The growth rate was significantly higher than the figure of 3.87% recorded during the same period last year, said Nguyen Phi Lan, director of the SBV forecasting, statistics –monetary and financial stabilization department, at a seminar in Hanoi on Friday.

Customers make transactions at a VietinBank office
Among the "Big 4" state-controlled banks (Vietcombank, Agribank, VietinBank and BIDV), VietinBank recorded the highest credit growth.

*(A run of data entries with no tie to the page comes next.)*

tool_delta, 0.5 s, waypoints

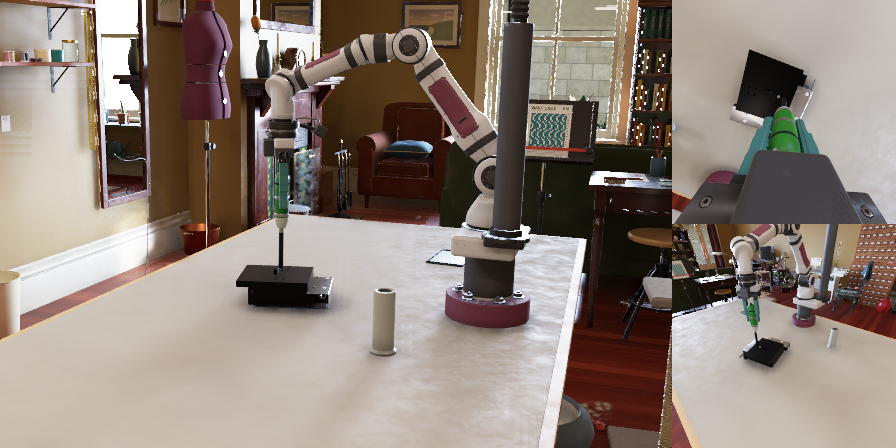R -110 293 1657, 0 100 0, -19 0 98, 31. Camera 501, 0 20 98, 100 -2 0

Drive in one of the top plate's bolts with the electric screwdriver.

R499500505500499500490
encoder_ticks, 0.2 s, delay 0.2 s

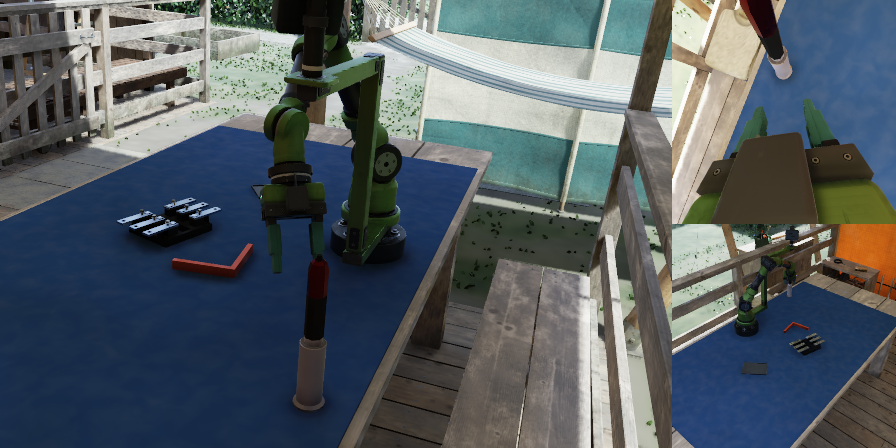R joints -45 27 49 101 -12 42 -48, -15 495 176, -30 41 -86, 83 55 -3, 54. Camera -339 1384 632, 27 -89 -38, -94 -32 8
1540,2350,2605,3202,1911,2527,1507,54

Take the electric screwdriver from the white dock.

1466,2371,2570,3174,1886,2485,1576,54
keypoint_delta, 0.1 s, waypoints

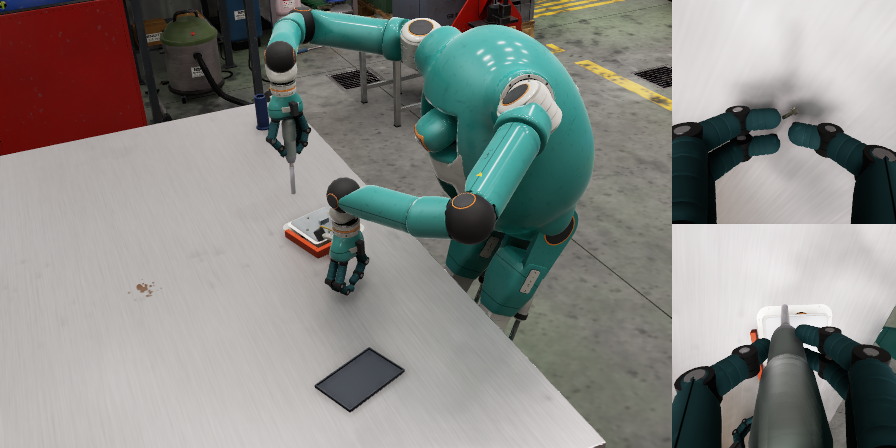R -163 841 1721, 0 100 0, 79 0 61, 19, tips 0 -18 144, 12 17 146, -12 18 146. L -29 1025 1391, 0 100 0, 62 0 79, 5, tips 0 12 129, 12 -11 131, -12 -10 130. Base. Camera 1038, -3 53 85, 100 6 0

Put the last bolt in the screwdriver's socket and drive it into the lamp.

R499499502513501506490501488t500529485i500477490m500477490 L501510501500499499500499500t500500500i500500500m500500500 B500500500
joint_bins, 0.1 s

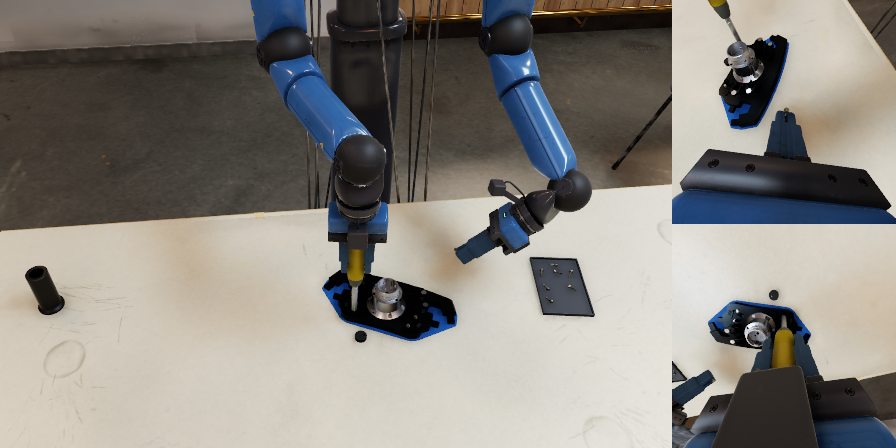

As of June 10, its outstanding credit exceeded VND1,900 trillion ($72.8 billion), up 9.1% from the beginning of the year. Meanwhile, at South Korean-backed Shinhan Bank Vietnam, credit growth by mid-June exceeded 6.5%.
To fulfill the government's GDP growth target of at least 8% for 2025, the SBV has set a credit growth target of approximately 16% for the year.
However, at a recent parliament session, SBV Governor Nguyen Thi Hong stated that Vietnam’s credit-to-GDP ratio had reached 134% by the end of 2024. She warned that continued heavy reliance on bank credit could pose systemic risks and have negative implications for the economy.
The Governor emphasized that the credit growth target will be managed and adjusted in line with real economic conditions. Monetary policy will be steered flexibly and prudently to help control inflation, stabilize financial markets, and ensure the safety of the banking system.
To achieve high and sustainable growth, ministries, especially the Ministry of Finance, must carefully plan funding sources for major and strategic investment projects, schedule disbursements and prepare capital reserves to avoid last-minute funding pressures or disruptions, she said.
According to the SBV, total bank deposits by the end of Q1 had approximated VND15,000 trillion ($588 billion), with deposits from individual customers continuing to grow strongly.
Of the total, nearly VND7,500 trillion came from the household sector, an increase of over 5.73% compared to the beginning of the year. This means that in just the first three months of 2025, Vietnamese individuals deposited more than VND404.8 trillion ($15.8 billion) into banks.
Currently, 12-month deposit interest rates at private joint-stock commercial banks hover around 5% per year. State-owned banks continue to offer slightly lower rates, around 4.7% per year, reflecting a modest decline compared to earlier this year.
In 2024, Vietnam's credit growth reached 15.08%, with total credit balance of VND15,616 trillion ($605.3 billion) by the end of the year.